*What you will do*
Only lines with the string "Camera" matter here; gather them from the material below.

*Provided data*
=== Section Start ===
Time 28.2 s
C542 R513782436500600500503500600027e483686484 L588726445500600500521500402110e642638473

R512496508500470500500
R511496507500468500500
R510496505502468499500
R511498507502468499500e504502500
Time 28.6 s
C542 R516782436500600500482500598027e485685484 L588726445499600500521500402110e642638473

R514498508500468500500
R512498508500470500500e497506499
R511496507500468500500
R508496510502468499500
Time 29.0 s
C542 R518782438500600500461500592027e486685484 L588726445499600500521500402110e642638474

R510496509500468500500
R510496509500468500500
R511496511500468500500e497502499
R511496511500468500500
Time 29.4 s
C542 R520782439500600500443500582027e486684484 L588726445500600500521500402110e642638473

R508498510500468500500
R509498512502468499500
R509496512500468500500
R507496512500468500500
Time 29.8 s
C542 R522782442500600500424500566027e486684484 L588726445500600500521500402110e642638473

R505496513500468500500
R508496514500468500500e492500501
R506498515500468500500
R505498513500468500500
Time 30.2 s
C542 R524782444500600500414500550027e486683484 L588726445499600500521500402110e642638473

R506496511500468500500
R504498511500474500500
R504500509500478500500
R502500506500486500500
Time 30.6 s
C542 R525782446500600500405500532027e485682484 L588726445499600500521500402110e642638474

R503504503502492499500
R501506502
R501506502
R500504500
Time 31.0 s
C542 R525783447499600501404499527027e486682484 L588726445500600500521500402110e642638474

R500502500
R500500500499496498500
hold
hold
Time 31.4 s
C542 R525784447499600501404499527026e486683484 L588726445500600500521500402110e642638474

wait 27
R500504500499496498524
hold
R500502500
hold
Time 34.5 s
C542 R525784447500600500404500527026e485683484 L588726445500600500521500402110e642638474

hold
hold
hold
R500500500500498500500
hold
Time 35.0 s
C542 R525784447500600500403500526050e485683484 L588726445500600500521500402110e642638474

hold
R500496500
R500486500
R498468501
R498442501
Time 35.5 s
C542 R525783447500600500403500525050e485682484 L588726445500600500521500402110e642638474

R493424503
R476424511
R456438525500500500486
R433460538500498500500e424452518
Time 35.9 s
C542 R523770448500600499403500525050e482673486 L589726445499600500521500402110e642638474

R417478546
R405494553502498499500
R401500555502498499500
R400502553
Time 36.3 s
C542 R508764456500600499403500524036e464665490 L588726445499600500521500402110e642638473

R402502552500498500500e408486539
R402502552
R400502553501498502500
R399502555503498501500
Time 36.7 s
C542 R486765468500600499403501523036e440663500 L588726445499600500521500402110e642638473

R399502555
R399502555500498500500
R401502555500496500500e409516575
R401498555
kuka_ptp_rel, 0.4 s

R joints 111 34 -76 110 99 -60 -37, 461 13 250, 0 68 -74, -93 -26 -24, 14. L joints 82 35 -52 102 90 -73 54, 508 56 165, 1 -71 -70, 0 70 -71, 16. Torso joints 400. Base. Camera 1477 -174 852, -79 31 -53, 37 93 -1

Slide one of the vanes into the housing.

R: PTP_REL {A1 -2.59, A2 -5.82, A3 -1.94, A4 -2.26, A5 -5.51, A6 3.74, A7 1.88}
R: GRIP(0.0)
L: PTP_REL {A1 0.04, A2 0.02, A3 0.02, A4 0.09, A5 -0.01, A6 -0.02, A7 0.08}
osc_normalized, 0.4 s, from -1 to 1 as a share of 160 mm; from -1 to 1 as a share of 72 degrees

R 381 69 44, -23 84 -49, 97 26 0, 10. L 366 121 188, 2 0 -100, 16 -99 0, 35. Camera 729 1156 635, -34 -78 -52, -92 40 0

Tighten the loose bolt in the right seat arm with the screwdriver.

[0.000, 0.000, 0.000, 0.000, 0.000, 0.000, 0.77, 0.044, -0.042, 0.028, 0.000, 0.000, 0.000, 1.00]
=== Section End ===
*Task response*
R joints 111 34 -76 110 99 -60 -37, 461 13 250, 0 68 -74, -93 -26 -24, 14. L joints 82 35 -52 102 90 -73 54, 508 56 165, 1 -71 -70, 0 70 -71, 16. Torso joints 400. Base. Camera 1477 -174 852, -79 31 -53, 37 93 -1
R 381 69 44, -23 84 -49, 97 26 0, 10. L 366 121 188, 2 0 -100, 16 -99 0, 35. Camera 729 1156 635, -34 -78 -52, -92 40 0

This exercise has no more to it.